RDD action Commonly used actions: rdd.collect: to return values rdd.take: equals to ‘print’
API options: RDD VS DataFrame 1. RDD API: It is the oldest released Spark API. It is simply a set of Java or Scala objects representing data. Spark distributes data within a cluster using Java serialization, which is a process of converting an object to a series of bytes. It is relatively computational expensive since it requires to send both data and structure between nodes. 2. DataFrame API DataFrame API was introduced in Spark 1.3. The idea is that, comparing to RDD, Dataframe introduces the concept of schema, which refers to the structure of data. Dataframe allows Spark to manage the structure and only send the data between nodes, which is more efficient than Jave serialization. Dataframe API is a lot like relational queries. We can use various relational operations that are similar to SQL expression.
Spark can be downloaded directly from the link: http://spark.apache.org/downloads.html
After downloading, save the zipped file to a directory of choice, and then unzip the file.
We can then set up Spark in R environment.
Sys.setenv(SPARK_HOME = "/Users/Wendy/spark-1.5.0-bin-hadoop2.6/")
.libPaths(c(file.path(Sys.getenv("SPARK_HOME"), "R", "lib"), .libPaths()))
.libPaths(c(file.path(Sys.getenv("SPARK_HOME"), "R", "lib"), .libPaths()))
library(SparkR)
sc <- sparkR.init(master = "local",sparkEnvir = list(spark.driver.memory="2g"))

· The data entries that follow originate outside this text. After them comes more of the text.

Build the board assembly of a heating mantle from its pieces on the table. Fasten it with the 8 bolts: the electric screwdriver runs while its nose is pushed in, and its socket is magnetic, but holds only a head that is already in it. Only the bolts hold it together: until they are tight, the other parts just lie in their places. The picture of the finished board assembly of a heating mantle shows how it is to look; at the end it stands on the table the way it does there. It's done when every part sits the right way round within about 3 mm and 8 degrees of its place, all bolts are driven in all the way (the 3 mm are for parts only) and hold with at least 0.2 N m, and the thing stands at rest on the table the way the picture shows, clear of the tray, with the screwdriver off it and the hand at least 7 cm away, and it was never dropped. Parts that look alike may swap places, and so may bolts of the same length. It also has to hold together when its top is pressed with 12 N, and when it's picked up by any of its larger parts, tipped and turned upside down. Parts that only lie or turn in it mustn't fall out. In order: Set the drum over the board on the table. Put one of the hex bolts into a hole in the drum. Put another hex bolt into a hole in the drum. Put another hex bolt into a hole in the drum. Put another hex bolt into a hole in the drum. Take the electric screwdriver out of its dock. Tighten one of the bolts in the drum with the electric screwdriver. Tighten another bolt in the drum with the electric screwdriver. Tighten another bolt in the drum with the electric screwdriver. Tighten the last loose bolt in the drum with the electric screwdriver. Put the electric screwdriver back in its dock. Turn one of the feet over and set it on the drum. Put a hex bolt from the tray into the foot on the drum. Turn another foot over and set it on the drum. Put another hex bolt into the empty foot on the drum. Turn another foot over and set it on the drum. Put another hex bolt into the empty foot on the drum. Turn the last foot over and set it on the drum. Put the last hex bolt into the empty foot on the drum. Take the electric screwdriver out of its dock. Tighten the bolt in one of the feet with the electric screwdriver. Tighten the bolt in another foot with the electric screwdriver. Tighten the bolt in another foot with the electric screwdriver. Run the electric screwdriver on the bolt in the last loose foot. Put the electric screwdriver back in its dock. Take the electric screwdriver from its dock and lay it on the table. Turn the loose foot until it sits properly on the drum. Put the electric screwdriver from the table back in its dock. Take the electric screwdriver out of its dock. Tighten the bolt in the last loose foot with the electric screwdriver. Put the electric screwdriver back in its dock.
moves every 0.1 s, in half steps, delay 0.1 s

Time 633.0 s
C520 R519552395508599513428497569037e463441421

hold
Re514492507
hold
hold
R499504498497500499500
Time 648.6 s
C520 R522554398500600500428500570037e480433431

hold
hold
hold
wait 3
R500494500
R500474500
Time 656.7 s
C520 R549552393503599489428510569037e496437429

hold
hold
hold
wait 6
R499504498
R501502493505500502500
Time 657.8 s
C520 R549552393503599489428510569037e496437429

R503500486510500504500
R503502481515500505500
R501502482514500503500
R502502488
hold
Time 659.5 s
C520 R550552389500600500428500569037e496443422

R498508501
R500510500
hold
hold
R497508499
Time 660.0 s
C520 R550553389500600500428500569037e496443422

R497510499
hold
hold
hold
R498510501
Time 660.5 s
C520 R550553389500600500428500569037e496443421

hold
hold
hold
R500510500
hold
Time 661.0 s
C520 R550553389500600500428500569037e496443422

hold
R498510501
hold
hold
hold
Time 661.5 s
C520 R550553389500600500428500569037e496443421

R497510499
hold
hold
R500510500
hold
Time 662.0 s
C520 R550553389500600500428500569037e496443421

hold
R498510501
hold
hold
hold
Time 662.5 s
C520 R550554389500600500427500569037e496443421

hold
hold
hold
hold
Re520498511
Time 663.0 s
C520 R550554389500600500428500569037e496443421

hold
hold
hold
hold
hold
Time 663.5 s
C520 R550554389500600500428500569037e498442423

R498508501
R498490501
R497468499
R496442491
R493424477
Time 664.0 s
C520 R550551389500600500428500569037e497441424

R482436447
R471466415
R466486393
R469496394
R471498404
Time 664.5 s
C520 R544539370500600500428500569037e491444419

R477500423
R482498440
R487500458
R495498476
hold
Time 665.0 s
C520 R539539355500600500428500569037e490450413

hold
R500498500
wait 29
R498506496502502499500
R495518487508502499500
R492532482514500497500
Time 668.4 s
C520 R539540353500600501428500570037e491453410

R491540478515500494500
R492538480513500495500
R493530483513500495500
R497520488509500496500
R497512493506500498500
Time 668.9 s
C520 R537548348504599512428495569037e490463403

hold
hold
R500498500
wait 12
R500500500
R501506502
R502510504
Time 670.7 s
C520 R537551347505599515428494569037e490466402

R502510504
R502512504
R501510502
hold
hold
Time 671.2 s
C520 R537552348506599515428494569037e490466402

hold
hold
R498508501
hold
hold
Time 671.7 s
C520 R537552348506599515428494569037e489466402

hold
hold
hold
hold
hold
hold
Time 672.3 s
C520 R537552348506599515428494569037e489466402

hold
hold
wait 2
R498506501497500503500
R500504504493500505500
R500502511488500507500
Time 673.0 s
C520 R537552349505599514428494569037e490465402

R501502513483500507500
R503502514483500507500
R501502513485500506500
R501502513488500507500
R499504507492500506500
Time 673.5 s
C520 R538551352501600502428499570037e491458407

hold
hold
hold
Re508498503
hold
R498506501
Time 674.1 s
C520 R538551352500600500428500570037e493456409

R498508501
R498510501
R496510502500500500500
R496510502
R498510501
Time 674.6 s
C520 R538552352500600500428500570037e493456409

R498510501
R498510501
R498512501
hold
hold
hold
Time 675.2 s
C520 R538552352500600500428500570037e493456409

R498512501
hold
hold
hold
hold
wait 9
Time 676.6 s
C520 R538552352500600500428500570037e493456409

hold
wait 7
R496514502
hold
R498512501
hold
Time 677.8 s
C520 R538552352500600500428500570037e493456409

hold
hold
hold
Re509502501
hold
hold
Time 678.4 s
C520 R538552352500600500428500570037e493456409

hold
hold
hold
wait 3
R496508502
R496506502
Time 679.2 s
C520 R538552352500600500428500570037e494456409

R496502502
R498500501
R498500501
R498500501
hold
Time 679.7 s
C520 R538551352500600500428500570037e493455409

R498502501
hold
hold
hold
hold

## Launching java with spark-submit command /Users/Wendy/spark-1.5.0-bin-hadoop2.6//bin/spark-submit sparkr-shell /var/folders/lg/7dvbrzm96hs16tnrz48z96fc0000gn/T//RtmpxXt3EO/backend_porta721df8d499
sqlContext <- sparkRSQL.init(sc)
df <- createDataFrame(sqlContext, iris)
head(df)
## Sepal_Length Sepal_Width Petal_Length Petal_Width Species
## 1 5.1 3.5 1.4 0.2 setosa
## 2 4.9 3.0 1.4 0.2 setosa
## 3 4.7 3.2 1.3 0.2 setosa
## 4 4.6 3.1 1.5 0.2 setosa
## 5 5.0 3.6 1.4 0.2 setosa
## 6 5.4 3.9 1.7 0.4 setosa
head(select(df, df$Sepal_Length, df$Species ))
## Sepal_Length Species
## 1 5.1 setosa
## 2 4.9 setosa
## 3 4.7 setosa
## 4 4.6 setosa
## 5 5.0 setosa
## 6 5.4 setosa
selecting rows with ‘Sepal_Lenght’ greater than 5.5
head(filter(df, df$Sepal_Length >5.5))
## Sepal_Length Sepal_Width Petal_Length Petal_Width Species
## 1 5.8 4.0 1.2 0.2 setosa
## 2 5.7 4.4 1.5 0.4 setosa
## 3 5.7 3.8 1.7 0.3 setosa
## 4 7.0 3.2 4.7 1.4 versicolor
## 5 6.4 3.2 4.5 1.5 versicolor
## 6 6.9 3.1 4.9 1.5 versicolor
selecting only the ‘Sepal_Length’ and ‘Species’ column with ‘Sepal_Lenght’ greater than 5.5
head(select(filter(df, df$Sepal_Length >5.5), df$Sepal_Length, df$Species))
## Sepal_Length Species
## 1 5.8 setosa
## 2 5.7 setosa
## 3 5.7 setosa
## 4 7.0 versicolor
## 5 6.4 versicolor
## 6 6.9 versicolor
df2<-summarize(groupBy(df, df$Species), mean=mean(df$Sepal_Length), count=n(df$Sepal_Length))
head(df2)
## Species mean count
## 1 versicolor 5.936 50
## 2 setosa 5.006 50
## 3 virginica 6.588 50
Sort the output data frame by the mean sepal length
head(arrange(df2, desc(df2$mean)))
## Species mean count
## 1 virginica 6.588 50
## 2 versicolor 5.936 50
## 3 setosa 5.006 50
library(magrittr)
finaldf<-filter(df, df$Sepal_Length >5.5) %>%
group_by(df$Species)%>%
summarize(mean=mean(df$Sepal_Length))
arrange(finaldf, desc(finaldf$mean)) %>% head
## Species mean
## 1 virginica 6.622449
## 2 versicolor 6.120513
## 3 setosa 5.733333
registerTempTable(df,"df")
Run SQL expression using sqlContext
dfSQL<-sql(sqlContext, "SELECT * FROM df WHERE Sepal_Length > 5.5")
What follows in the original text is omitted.